Second, we are reminded this morning that God transforms what we cannot. The empty tomb is not something Mary or Peter or the beloved disciple could have engineered. Resurrection is God’s work. God’s initiative. God’s gift. Where you see only endings, God is already at work creating beginnings.
Third, Easter tells us that our name is known. Before Mary understands resurrection, she is known by name. Before she believes, she is loved. Before she proclaims, she is called. You are not a stranger to God. You are not forgotten. You are not lost in the crowd.

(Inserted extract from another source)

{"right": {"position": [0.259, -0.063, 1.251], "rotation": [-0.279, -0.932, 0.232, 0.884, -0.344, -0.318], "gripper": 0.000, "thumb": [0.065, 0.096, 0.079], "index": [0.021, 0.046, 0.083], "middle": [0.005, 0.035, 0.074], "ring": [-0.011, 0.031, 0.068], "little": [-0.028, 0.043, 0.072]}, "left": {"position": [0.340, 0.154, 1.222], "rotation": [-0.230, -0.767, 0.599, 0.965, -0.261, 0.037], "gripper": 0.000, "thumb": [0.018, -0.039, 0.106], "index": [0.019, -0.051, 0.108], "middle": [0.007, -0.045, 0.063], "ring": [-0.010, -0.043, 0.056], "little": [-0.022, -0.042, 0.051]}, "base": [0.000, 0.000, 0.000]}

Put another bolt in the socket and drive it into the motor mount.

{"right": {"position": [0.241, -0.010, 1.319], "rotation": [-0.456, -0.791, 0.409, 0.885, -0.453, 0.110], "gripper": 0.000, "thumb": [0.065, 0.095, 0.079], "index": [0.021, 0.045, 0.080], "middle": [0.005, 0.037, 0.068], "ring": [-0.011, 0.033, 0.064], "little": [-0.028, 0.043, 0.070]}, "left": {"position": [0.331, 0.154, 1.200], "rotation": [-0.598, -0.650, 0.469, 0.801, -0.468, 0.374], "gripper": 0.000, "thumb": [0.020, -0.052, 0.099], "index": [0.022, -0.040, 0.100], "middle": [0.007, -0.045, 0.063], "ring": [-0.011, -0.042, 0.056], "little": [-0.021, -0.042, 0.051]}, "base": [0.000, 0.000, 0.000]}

Finally, Easter tells us that we are sent. Mary does not stay in the garden. She goes. She carries resurrection into the world. And so do we. Easter is not the end of the story. It is the beginning of a new one — a story in which we are invited to participate. A story in which love is stronger than death, forgiveness stronger than fear, hope stronger than despair. This is the story that God is writing in the world and it is a story that refutes many of the stories with currency in our world today. Some of those stories tell us that ‘might makes right,’ or that ‘humility is for losers,’ or that ‘forgiveness is for the weak.’ But this story tells us that the way to find your life is to lose it, that sacrificial self-giving love is the most powerful force at work in the world, and that all the forces that seek to harm and destroy us are already and ultimately defeated.
So on this Easter morning, hear the good news: In the dark — Christ is risen. In the confusion — Christ is risen. In the grief you carry — Christ is risen. In the questions you cannot yet answer — Christ is risen. And Christ is calling your name.
Whether you are here every week or visiting for the first time, whether you feel full of faith or unsure what you believe, whether you come with joy or with heaviness — Easter is for you.
Not because you have everything figured out. Not because your life is tidy. Not because your faith is perfect. Easter is for you because God’s love is for you. A love that goes into the grave. A love that rises again. A love that speaks your name. A love that sends you into the world with hope.
So may you, like Mary, turn toward the One who stands before you. May you hear your name spoken in love. May you discover that the risen Christ is already here, already calling, already making all things new. And may your life — in whatever shape it takes — become its own quiet, courageous sermon: ‘I have seen the Lord.’